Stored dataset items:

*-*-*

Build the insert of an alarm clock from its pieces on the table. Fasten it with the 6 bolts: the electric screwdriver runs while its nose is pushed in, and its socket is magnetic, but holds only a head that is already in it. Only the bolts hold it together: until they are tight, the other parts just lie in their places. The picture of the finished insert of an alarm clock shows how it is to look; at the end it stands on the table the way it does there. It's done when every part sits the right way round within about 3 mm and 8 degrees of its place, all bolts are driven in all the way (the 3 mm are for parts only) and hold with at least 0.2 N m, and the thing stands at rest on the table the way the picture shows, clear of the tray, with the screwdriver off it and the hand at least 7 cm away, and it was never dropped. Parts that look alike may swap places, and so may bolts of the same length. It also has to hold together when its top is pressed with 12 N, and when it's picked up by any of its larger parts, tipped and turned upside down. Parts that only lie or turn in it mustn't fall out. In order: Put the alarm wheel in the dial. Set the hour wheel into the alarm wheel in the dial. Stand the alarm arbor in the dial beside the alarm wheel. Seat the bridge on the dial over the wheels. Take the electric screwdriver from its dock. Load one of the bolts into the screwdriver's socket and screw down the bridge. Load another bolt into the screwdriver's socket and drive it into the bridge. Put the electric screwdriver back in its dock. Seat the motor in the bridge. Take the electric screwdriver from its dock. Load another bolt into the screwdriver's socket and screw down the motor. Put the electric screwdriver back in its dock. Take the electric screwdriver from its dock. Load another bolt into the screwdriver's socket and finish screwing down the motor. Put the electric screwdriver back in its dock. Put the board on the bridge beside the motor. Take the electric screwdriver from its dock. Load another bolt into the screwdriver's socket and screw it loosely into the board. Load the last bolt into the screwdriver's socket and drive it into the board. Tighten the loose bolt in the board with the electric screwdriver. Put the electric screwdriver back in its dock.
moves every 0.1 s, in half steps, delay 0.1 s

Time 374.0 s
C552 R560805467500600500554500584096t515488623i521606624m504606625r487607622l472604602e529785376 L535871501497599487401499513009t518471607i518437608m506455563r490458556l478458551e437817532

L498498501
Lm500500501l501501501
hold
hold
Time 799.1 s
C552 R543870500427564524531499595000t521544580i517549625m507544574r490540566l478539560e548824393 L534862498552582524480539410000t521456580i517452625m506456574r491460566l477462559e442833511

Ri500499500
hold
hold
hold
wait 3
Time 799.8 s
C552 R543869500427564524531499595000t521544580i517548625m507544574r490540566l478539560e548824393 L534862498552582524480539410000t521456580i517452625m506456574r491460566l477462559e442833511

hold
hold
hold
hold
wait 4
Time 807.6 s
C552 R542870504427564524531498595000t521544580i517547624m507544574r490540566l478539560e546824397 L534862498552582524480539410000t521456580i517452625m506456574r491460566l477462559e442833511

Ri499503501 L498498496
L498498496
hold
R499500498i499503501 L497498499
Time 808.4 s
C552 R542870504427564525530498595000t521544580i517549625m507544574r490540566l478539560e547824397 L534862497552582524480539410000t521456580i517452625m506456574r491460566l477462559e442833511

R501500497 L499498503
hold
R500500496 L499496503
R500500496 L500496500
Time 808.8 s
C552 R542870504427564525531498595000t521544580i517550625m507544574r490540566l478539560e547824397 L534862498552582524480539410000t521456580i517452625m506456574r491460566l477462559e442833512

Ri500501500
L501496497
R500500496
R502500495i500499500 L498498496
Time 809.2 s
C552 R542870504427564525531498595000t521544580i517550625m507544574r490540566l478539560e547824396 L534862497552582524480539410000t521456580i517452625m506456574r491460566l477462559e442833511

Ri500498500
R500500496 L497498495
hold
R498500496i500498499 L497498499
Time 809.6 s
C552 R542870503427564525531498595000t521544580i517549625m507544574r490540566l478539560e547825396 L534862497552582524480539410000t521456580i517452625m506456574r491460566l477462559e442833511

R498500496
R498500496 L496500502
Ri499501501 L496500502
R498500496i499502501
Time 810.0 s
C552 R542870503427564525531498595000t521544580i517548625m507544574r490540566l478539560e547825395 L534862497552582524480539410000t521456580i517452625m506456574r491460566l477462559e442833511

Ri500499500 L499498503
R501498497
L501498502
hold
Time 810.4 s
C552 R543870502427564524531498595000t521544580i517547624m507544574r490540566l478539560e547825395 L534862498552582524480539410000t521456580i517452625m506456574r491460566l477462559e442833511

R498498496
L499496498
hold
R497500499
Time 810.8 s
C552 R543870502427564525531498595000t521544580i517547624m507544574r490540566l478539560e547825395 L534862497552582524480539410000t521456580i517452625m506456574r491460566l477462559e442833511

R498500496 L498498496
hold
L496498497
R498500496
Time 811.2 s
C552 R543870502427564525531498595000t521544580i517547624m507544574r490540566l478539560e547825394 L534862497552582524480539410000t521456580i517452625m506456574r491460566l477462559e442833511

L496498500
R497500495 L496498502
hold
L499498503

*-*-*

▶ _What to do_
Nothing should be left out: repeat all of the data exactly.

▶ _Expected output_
Build the insert of an alarm clock from its pieces on the table. Fasten it with the 6 bolts: the electric screwdriver runs while its nose is pushed in, and its socket is magnetic, but holds only a head that is already in it. Only the bolts hold it together: until they are tight, the other parts just lie in their places. The picture of the finished insert of an alarm clock shows how it is to look; at the end it stands on the table the way it does there. It's done when every part sits the right way round within about 3 mm and 8 degrees of its place, all bolts are driven in all the way (the 3 mm are for parts only) and hold with at least 0.2 N m, and the thing stands at rest on the table the way the picture shows, clear of the tray, with the screwdriver off it and the hand at least 7 cm away, and it was never dropped. Parts that look alike may swap places, and so may bolts of the same length. It also has to hold together when its top is pressed with 12 N, and when it's picked up by any of its larger parts, tipped and turned upside down. Parts that only lie or turn in it mustn't fall out. In order: Put the alarm wheel in the dial. Set the hour wheel into the alarm wheel in the dial. Stand the alarm arbor in the dial beside the alarm wheel. Seat the bridge on the dial over the wheels. Take the electric screwdriver from its dock. Load one of the bolts into the screwdriver's socket and screw down the bridge. Load another bolt into the screwdriver's socket and drive it into the bridge. Put the electric screwdriver back in its dock. Seat the motor in the bridge. Take the electric screwdriver from its dock. Load another bolt into the screwdriver's socket and screw down the motor. Put the electric screwdriver back in its dock. Take the electric screwdriver from its dock. Load another bolt into the screwdriver's socket and finish screwing down the motor. Put the electric screwdriver back in its dock. Put the board on the bridge beside the motor. Take the electric screwdriver from its dock. Load another bolt into the screwdriver's socket and screw it loosely into the board. Load the last bolt into the screwdriver's socket and drive it into the board. Tighten the loose bolt in the board with the electric screwdriver. Put the electric screwdriver back in its dock.
moves every 0.1 s, in half steps, delay 0.1 s

Time 374.0 s
C552 R560805467500600500554500584096t515488623i521606624m504606625r487607622l472604602e529785376 L535871501497599487401499513009t518471607i518437608m506455563r490458556l478458551e437817532

L498498501
Lm500500501l501501501
hold
hold
Time 799.1 s
C552 R543870500427564524531499595000t521544580i517549625m507544574r490540566l478539560e548824393 L534862498552582524480539410000t521456580i517452625m506456574r491460566l477462559e442833511

Ri500499500
hold
hold
hold
wait 3
Time 799.8 s
C552 R543869500427564524531499595000t521544580i517548625m507544574r490540566l478539560e548824393 L534862498552582524480539410000t521456580i517452625m506456574r491460566l477462559e442833511

hold
hold
hold
hold
wait 4
Time 807.6 s
C552 R542870504427564524531498595000t521544580i517547624m507544574r490540566l478539560e546824397 L534862498552582524480539410000t521456580i517452625m506456574r491460566l477462559e442833511

Ri499503501 L498498496
L498498496
hold
R499500498i499503501 L497498499
Time 808.4 s
C552 R542870504427564525530498595000t521544580i517549625m507544574r490540566l478539560e547824397 L534862497552582524480539410000t521456580i517452625m506456574r491460566l477462559e442833511

R501500497 L499498503
hold
R500500496 L499496503
R500500496 L500496500
Time 808.8 s
C552 R542870504427564525531498595000t521544580i517550625m507544574r490540566l478539560e547824397 L534862498552582524480539410000t521456580i517452625m506456574r491460566l477462559e442833512

Ri500501500
L501496497
R500500496
R502500495i500499500 L498498496
Time 809.2 s
C552 R542870504427564525531498595000t521544580i517550625m507544574r490540566l478539560e547824396 L534862497552582524480539410000t521456580i517452625m506456574r491460566l477462559e442833511

Ri500498500
R500500496 L497498495
hold
R498500496i500498499 L497498499
Time 809.6 s
C552 R542870503427564525531498595000t521544580i517549625m507544574r490540566l478539560e547825396 L534862497552582524480539410000t521456580i517452625m506456574r491460566l477462559e442833511

R498500496
R498500496 L496500502
Ri499501501 L496500502
R498500496i499502501
Time 810.0 s
C552 R542870503427564525531498595000t521544580i517548625m507544574r490540566l478539560e547825395 L534862497552582524480539410000t521456580i517452625m506456574r491460566l477462559e442833511

Ri500499500 L499498503
R501498497
L501498502
hold
Time 810.4 s
C552 R543870502427564524531498595000t521544580i517547624m507544574r490540566l478539560e547825395 L534862498552582524480539410000t521456580i517452625m506456574r491460566l477462559e442833511

R498498496
L499496498
hold
R497500499
Time 810.8 s
C552 R543870502427564525531498595000t521544580i517547624m507544574r490540566l478539560e547825395 L534862497552582524480539410000t521456580i517452625m506456574r491460566l477462559e442833511

R498500496 L498498496
hold
L496498497
R498500496
Time 811.2 s
C552 R543870502427564525531498595000t521544580i517547624m507544574r490540566l478539560e547825394 L534862497552582524480539410000t521456580i517452625m506456574r491460566l477462559e442833511

L496498500
R497500495 L496498502
hold
L499498503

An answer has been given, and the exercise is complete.